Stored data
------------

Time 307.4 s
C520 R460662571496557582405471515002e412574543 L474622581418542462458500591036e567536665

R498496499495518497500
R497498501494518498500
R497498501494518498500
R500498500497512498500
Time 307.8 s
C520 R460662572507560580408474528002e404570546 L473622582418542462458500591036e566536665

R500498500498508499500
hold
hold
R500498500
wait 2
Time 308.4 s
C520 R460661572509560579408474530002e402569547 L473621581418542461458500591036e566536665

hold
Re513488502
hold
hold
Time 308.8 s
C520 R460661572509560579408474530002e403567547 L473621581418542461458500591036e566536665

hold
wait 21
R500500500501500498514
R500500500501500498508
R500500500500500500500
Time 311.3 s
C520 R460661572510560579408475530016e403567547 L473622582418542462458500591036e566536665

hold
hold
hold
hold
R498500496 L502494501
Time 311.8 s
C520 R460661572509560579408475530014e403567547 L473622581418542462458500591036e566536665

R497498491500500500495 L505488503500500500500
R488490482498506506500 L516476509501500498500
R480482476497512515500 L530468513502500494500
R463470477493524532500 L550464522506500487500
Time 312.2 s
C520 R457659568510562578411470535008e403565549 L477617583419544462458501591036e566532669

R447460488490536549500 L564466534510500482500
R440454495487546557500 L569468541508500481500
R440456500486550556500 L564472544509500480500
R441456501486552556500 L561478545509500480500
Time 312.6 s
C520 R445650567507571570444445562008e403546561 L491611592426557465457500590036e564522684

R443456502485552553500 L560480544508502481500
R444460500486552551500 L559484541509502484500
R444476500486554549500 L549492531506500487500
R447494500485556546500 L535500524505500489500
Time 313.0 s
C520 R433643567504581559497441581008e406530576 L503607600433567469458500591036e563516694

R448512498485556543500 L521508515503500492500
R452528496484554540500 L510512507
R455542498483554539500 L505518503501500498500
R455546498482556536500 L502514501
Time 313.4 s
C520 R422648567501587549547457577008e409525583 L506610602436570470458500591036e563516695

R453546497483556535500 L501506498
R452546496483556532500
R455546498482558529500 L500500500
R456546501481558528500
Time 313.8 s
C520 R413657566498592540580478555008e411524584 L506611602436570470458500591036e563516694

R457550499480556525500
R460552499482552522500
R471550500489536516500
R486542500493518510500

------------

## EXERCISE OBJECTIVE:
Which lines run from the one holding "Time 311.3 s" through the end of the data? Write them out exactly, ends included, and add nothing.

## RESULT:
Time 311.3 s
C520 R460661572510560579408475530016e403567547 L473622582418542462458500591036e566536665

hold
hold
hold
hold
R498500496 L502494501
Time 311.8 s
C520 R460661572509560579408475530014e403567547 L473622581418542462458500591036e566536665

R497498491500500500495 L505488503500500500500
R488490482498506506500 L516476509501500498500
R480482476497512515500 L530468513502500494500
R463470477493524532500 L550464522506500487500
Time 312.2 s
C520 R457659568510562578411470535008e403565549 L477617583419544462458501591036e566532669

R447460488490536549500 L564466534510500482500
R440454495487546557500 L569468541508500481500
R440456500486550556500 L564472544509500480500
R441456501486552556500 L561478545509500480500
Time 312.6 s
C520 R445650567507571570444445562008e403546561 L491611592426557465457500590036e564522684

R443456502485552553500 L560480544508502481500
R444460500486552551500 L559484541509502484500
R444476500486554549500 L549492531506500487500
R447494500485556546500 L535500524505500489500
Time 313.0 s
C520 R433643567504581559497441581008e406530576 L503607600433567469458500591036e563516694

R448512498485556543500 L521508515503500492500
R452528496484554540500 L510512507
R455542498483554539500 L505518503501500498500
R455546498482556536500 L502514501
Time 313.4 s
C520 R422648567501587549547457577008e409525583 L506610602436570470458500591036e563516695

R453546497483556535500 L501506498
R452546496483556532500
R455546498482558529500 L500500500
R456546501481558528500
Time 313.8 s
C520 R413657566498592540580478555008e411524584 L506611602436570470458500591036e563516694

R457550499480556525500
R460552499482552522500
R471550500489536516500
R486542500493518510500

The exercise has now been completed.